Marc Powell a écrit:
> Nagios is first and foremost a service monitor, not a host monitor.  
> Host monitoring is only necessary, as far as nagios is concerned, for  
> two reasons --
> 	- notification supression. If the host is down, don't notify about  
> the services. They're still down so show them down, but don't wake  
> anybody up over it if they're not also responsible for the host.
> 	- parenting/unreachable logic.
>   

I agree with you. Parenting / unreachable logic is a very good thing. 
But I think it should allow to declare a service as a child of its host. 
This parent/child logic can suppress 'notifications'. I think it could 
also suppress the display of inaccurate 'status' on the console window.
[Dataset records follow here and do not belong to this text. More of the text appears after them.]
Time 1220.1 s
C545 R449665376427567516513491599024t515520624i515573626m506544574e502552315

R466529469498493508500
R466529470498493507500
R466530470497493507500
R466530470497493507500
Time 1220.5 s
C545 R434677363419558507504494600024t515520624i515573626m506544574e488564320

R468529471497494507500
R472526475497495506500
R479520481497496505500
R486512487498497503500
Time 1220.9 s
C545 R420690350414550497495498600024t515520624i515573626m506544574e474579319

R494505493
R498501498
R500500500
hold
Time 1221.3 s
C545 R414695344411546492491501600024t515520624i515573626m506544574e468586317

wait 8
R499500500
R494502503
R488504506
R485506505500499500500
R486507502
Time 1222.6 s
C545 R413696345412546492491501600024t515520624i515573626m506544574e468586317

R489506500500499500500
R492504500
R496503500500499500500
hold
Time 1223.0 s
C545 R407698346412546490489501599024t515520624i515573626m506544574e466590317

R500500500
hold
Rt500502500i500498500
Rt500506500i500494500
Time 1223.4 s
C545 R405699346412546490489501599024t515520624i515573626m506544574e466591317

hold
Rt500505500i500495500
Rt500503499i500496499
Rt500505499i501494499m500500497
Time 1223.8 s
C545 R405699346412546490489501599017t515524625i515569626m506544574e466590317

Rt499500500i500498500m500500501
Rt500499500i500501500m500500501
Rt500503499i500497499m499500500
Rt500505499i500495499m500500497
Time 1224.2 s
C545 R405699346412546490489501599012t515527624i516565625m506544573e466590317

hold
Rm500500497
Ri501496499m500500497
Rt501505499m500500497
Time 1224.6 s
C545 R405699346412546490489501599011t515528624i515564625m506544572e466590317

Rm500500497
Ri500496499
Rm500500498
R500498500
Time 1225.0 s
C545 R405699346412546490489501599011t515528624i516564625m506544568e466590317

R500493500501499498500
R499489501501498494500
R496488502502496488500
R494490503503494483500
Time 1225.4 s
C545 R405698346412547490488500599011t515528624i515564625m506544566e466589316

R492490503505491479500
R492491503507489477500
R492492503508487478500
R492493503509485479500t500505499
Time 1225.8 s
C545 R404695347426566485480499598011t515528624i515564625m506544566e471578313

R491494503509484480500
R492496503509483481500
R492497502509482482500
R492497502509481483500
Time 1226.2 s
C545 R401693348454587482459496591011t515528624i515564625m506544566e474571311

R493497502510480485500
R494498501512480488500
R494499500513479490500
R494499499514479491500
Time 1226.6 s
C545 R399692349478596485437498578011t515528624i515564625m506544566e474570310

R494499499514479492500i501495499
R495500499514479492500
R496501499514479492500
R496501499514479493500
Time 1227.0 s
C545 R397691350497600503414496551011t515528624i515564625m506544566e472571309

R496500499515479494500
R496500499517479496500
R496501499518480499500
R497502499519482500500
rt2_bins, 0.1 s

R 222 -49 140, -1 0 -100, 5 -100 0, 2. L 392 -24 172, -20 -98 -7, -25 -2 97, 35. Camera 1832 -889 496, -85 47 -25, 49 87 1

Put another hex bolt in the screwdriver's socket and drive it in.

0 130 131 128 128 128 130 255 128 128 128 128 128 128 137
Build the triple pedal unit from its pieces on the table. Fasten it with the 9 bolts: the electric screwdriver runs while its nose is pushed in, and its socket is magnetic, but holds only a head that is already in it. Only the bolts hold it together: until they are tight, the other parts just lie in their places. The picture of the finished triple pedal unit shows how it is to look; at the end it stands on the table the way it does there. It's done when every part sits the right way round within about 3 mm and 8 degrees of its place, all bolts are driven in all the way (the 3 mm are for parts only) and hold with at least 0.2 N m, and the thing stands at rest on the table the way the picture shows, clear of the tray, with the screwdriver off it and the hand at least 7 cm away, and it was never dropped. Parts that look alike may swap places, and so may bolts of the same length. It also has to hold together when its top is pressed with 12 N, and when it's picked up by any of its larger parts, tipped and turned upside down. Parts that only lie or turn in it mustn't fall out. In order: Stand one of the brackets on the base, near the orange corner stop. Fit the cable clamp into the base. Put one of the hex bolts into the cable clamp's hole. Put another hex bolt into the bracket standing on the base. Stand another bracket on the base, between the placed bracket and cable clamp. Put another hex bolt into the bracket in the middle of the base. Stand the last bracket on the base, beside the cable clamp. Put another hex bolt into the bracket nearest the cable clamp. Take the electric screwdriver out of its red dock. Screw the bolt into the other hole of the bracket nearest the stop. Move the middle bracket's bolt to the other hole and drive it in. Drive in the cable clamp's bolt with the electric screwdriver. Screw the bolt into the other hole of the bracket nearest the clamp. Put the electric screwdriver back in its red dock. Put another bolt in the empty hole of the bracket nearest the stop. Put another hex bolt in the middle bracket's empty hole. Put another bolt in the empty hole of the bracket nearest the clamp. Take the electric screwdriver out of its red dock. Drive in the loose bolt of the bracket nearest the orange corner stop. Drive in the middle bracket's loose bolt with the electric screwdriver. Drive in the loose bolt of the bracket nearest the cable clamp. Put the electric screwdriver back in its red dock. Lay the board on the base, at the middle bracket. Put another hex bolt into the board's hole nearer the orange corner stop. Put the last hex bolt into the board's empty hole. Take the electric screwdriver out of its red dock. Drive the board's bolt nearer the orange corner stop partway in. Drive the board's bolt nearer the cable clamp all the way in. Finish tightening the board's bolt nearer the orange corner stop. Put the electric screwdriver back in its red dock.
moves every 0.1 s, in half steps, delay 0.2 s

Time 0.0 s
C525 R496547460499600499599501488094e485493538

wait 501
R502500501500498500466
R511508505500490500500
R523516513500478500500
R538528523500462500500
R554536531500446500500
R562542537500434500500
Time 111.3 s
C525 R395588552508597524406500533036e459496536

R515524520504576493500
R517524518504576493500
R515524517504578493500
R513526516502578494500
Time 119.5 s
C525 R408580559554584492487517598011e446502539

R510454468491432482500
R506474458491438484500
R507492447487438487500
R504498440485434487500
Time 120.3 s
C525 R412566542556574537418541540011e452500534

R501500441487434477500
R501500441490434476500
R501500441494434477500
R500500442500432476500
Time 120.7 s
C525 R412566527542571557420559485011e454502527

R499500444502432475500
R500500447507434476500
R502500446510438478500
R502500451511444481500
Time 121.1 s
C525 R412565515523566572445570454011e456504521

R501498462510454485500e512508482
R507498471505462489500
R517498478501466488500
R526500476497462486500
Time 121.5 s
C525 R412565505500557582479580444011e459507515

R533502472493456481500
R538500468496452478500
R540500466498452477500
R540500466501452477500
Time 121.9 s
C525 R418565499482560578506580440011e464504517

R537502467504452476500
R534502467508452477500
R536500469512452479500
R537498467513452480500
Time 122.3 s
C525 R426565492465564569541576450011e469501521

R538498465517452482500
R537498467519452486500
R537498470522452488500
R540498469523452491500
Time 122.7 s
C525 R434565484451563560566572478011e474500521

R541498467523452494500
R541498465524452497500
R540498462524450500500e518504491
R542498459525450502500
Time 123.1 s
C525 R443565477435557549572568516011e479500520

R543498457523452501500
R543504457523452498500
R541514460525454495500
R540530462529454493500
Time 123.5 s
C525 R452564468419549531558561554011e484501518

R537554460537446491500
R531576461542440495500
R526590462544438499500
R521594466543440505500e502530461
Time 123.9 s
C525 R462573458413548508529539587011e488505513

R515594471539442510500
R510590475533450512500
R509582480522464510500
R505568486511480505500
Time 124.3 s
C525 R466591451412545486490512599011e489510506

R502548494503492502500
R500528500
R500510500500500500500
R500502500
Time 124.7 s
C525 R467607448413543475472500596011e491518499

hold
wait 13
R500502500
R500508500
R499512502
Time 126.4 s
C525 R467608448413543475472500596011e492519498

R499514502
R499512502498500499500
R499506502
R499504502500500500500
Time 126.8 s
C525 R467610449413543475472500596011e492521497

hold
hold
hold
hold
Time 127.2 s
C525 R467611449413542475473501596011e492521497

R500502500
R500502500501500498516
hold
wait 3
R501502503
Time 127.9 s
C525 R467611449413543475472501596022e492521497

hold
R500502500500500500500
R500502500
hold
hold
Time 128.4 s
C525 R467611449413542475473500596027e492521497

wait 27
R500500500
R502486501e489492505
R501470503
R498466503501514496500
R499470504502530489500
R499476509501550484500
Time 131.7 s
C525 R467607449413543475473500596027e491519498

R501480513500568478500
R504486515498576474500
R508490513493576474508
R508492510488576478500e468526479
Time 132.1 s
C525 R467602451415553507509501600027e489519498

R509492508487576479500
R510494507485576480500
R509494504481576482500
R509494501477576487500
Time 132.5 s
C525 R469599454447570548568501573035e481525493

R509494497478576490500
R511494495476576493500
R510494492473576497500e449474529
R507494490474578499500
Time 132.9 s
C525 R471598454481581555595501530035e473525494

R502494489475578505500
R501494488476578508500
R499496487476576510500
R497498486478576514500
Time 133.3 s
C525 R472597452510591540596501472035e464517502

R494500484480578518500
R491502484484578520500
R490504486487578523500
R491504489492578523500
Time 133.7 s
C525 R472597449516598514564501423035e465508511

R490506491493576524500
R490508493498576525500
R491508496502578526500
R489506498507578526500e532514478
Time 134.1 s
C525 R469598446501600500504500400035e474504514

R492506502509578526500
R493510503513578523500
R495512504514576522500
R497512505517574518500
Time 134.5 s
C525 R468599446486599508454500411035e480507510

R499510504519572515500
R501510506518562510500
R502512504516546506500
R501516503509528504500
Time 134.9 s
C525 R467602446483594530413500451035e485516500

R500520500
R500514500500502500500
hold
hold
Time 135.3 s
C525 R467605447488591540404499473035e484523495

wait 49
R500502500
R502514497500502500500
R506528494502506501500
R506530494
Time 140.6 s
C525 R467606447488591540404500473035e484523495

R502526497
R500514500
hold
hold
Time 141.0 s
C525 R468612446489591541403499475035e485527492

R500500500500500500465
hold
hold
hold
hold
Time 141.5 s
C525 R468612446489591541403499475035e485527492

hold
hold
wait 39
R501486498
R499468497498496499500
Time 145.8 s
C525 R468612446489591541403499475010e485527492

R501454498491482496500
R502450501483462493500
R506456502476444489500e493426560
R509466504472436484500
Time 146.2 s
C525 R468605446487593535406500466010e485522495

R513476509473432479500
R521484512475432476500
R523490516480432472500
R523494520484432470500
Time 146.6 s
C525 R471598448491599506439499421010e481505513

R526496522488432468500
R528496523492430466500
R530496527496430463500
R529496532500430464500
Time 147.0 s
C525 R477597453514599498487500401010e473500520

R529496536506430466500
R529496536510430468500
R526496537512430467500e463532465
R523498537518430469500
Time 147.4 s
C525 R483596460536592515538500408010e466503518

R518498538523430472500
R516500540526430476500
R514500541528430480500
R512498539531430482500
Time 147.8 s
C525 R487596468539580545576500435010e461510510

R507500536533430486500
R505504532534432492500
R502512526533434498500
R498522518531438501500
We do not use email notifications, because we are only 2 guys, and this 
would generate too much messages. We periodically check the web console, 
and we use on all our PCs small plugins for Firefox and Windows that 
display in a small popup the list of errors/warnings. When a host is 
down, we just get pages of errors about all service errors, when we 
would like to have just one. It would be interesting for us if the 
parent/child notification suppression mechanism could also suppress 
these unwanted displays.

> Nagios is designed to show the current state of services as accurately  
> as possible. This helps explain the 'why' of the behavior you are  
> seeing and works very well to cover the edge cases that your goal  
> won't catch. For example, if your host check is a ping and something  
> borks ICMP on your network, you would have all the services on that  
> host disabled and set to unknown, even though they are working just  
> fine. 

That's not what happens. Most of the monitored hosts are located on 
WANs. These links, at least those from my office, are used only for 
remote control and remote administration, thus they're build with cheap 
technologies, not intended to be highly reliable. When a host becomes 
not pingable, then it usually means the WAN link is down. The action is 
usually to reboot a router, or reset a VPN tunnel. But, during this 
time, there's no sense for me to send hundreds of checks through this 
wan, because they will fail. And there's no need for me to know the 
services are in a failed status. They may be working fine. But the 
service check won't have any chance of success, because of  WAN failure. 
Then, what I would expect in the service status is "UNKNOWN". Same as 
when a child becomes "UNREACHABLE" because of parent down

> Your understanding of exactly what is impacted on that host is  
> now completely wrong. By artificially changing the service state, your  
> reporting is no longer reliable as well. You may be fine with that but  
> understand that your goal is opposite of what nagios is meant to do.
>   

In my configuration, WAN failures occur far more often than general 
crash of a host causing lots of services down. I agree with you, when 
the WAN is down, my understanding of exactly what is impacted on the 
host is completely wrong. Nagios says all the services are down, when it 
should say, in my opinion, that it could not determone the status of the 
services.

Moreover, plugins from various sources behave differently when the host 
is unreachable. Some plugins return UNKNOWN, which may be the most 
accurate result in such a sutuation. But some plugins return FAILED, and 
also some plugins return WARNING. This adds a little bit more confusion 
to the console, where it may not be easy to find the original problem.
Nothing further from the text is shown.